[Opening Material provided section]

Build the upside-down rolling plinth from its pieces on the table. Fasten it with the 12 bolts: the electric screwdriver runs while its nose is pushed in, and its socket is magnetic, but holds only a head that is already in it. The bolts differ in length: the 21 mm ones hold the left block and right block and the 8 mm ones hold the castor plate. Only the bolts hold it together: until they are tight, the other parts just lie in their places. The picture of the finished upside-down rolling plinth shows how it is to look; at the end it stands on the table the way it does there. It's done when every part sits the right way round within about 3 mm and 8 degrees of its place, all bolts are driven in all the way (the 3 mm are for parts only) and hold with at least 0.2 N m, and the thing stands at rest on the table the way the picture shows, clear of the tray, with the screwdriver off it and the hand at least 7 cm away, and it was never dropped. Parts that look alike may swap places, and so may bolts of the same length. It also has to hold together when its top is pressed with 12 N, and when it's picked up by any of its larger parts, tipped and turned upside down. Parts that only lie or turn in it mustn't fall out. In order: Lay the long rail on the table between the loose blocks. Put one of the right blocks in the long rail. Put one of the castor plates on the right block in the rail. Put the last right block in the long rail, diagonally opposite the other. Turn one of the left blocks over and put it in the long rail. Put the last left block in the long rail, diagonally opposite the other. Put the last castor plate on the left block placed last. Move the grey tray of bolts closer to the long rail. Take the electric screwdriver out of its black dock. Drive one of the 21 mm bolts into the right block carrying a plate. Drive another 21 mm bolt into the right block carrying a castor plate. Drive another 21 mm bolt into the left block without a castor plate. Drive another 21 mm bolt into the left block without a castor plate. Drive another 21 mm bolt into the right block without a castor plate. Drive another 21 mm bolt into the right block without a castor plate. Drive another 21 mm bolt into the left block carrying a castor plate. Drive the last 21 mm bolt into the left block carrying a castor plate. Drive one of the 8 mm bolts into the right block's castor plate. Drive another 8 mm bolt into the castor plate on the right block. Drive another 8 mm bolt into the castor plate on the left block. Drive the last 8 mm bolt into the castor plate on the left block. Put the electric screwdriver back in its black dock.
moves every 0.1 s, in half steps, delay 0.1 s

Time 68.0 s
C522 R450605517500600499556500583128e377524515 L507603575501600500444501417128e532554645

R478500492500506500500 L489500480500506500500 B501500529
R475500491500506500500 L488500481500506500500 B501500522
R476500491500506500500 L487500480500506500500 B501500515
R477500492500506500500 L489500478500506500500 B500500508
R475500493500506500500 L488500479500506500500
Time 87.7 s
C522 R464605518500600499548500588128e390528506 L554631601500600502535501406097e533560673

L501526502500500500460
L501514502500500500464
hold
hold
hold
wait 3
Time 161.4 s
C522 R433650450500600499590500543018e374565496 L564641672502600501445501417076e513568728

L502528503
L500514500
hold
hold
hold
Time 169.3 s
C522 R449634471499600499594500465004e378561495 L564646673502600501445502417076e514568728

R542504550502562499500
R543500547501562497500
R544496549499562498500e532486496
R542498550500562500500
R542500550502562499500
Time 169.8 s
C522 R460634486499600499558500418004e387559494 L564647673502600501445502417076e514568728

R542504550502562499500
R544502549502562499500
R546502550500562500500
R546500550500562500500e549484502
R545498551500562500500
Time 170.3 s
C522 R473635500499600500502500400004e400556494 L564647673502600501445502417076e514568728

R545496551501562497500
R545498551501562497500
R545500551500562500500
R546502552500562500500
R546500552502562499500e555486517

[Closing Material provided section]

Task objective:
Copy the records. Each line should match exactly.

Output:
Build the upside-down rolling plinth from its pieces on the table. Fasten it with the 12 bolts: the electric screwdriver runs while its nose is pushed in, and its socket is magnetic, but holds only a head that is already in it. The bolts differ in length: the 21 mm ones hold the left block and right block and the 8 mm ones hold the castor plate. Only the bolts hold it together: until they are tight, the other parts just lie in their places. The picture of the finished upside-down rolling plinth shows how it is to look; at the end it stands on the table the way it does there. It's done when every part sits the right way round within about 3 mm and 8 degrees of its place, all bolts are driven in all the way (the 3 mm are for parts only) and hold with at least 0.2 N m, and the thing stands at rest on the table the way the picture shows, clear of the tray, with the screwdriver off it and the hand at least 7 cm away, and it was never dropped. Parts that look alike may swap places, and so may bolts of the same length. It also has to hold together when its top is pressed with 12 N, and when it's picked up by any of its larger parts, tipped and turned upside down. Parts that only lie or turn in it mustn't fall out. In order: Lay the long rail on the table between the loose blocks. Put one of the right blocks in the long rail. Put one of the castor plates on the right block in the rail. Put the last right block in the long rail, diagonally opposite the other. Turn one of the left blocks over and put it in the long rail. Put the last left block in the long rail, diagonally opposite the other. Put the last castor plate on the left block placed last. Move the grey tray of bolts closer to the long rail. Take the electric screwdriver out of its black dock. Drive one of the 21 mm bolts into the right block carrying a plate. Drive another 21 mm bolt into the right block carrying a castor plate. Drive another 21 mm bolt into the left block without a castor plate. Drive another 21 mm bolt into the left block without a castor plate. Drive another 21 mm bolt into the right block without a castor plate. Drive another 21 mm bolt into the right block without a castor plate. Drive another 21 mm bolt into the left block carrying a castor plate. Drive the last 21 mm bolt into the left block carrying a castor plate. Drive one of the 8 mm bolts into the right block's castor plate. Drive another 8 mm bolt into the castor plate on the right block. Drive another 8 mm bolt into the castor plate on the left block. Drive the last 8 mm bolt into the castor plate on the left block. Put the electric screwdriver back in its black dock.
moves every 0.1 s, in half steps, delay 0.1 s

Time 68.0 s
C522 R450605517500600499556500583128e377524515 L507603575501600500444501417128e532554645

R478500492500506500500 L489500480500506500500 B501500529
R475500491500506500500 L488500481500506500500 B501500522
R476500491500506500500 L487500480500506500500 B501500515
R477500492500506500500 L489500478500506500500 B500500508
R475500493500506500500 L488500479500506500500
Time 87.7 s
C522 R464605518500600499548500588128e390528506 L554631601500600502535501406097e533560673

L501526502500500500460
L501514502500500500464
hold
hold
hold
wait 3
Time 161.4 s
C522 R433650450500600499590500543018e374565496 L564641672502600501445501417076e513568728

L502528503
L500514500
hold
hold
hold
Time 169.3 s
C522 R449634471499600499594500465004e378561495 L564646673502600501445502417076e514568728

R542504550502562499500
R543500547501562497500
R544496549499562498500e532486496
R542498550500562500500
R542500550502562499500
Time 169.8 s
C522 R460634486499600499558500418004e387559494 L564647673502600501445502417076e514568728

R542504550502562499500
R544502549502562499500
R546502550500562500500
R546500550500562500500e549484502
R545498551500562500500
Time 170.3 s
C522 R473635500499600500502500400004e400556494 L564647673502600501445502417076e514568728

R545496551501562497500
R545498551501562497500
R545500551500562500500
R546502552500562500500
R546500552502562499500e555486517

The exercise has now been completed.